Vos principaux freins à l’innovation ?
Je citerais d’abord la variation des contextes réglementaires. Ces incertitudes ne favorisent pas les investissements. Ce fut le cas, par exemple, pour les antibiotiques. À l’inverse, le nouveau règlement européen sur les médicaments vétérinaires donnera plus de lisibilité. Mais son annexe 2 laisse encore un niveau d’incertitudes élevé. Dans un modèle de cycle d’investissement aussi long, il faut de la stabilité et tout ce qui réduit cette lisibilité nuit à l’investissement. La taille des marchés également joue un rôle primordial, d’où l’importance de l’harmonisation internationale des règles d’enregistrement. De même, la taille du marché peut être un handicap. L’internationalisation de nos petites et moyennes entreprises (PME) et de nos entreprises de taille intermédiaire (ETI) est un véritable enjeu pour aller chercher ces relais de croissances et pour répartir les risques. Enfin, l’attractivité de notre territoire reste un élément clé. Le maillage vétérinaire est un défi considérable.

L’innovation en santé animale est-elle en mal de reconnaissance ?
Les émergences et scandales sanitaires font grand bruit. Ce sont souvent les fraudes qui font l’actualité et nuisent à la confiance des consommateurs.

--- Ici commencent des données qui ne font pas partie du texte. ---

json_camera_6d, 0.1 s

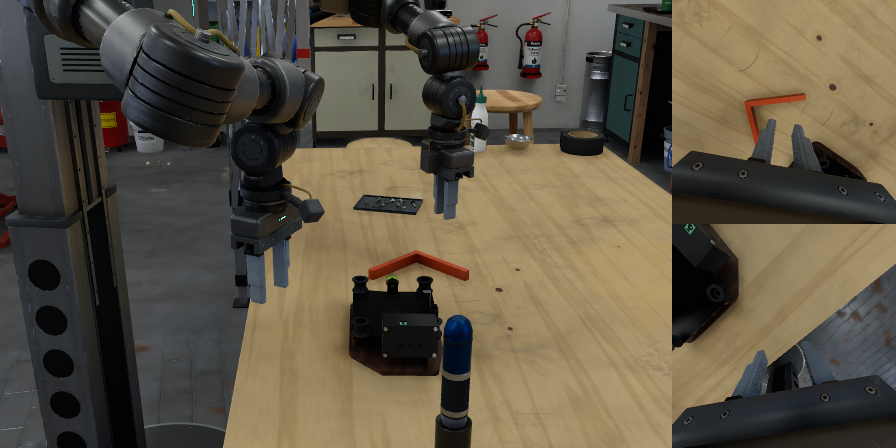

À la suite de l’affaire du pou rouge, quand notre industrie a mis à disposition un vaccin, personne n’en a parlé. Il y a un phénomène d’innovation à “bas bruit”. Mais lorsque l’on se pose et regarde sur une période donnée, il est clair qu’il existe un vrai apport de l’industrie de la santé animale. Nos innovations offrent un bénéfice certain pour l’animal, leur propriétaire, le vétérinaire et, plus largement, pour la santé publique. Les vétérinaires sont au quotidien les meilleurs relais de diffusion et d’explication de ce progrès thérapeutique. Nous comptons sur eux et restons à leur côté pour expliquer le bénéfice de nos diagnostics et de nos traitements.

1 Clustered regularly interspaced short palindromic repeats.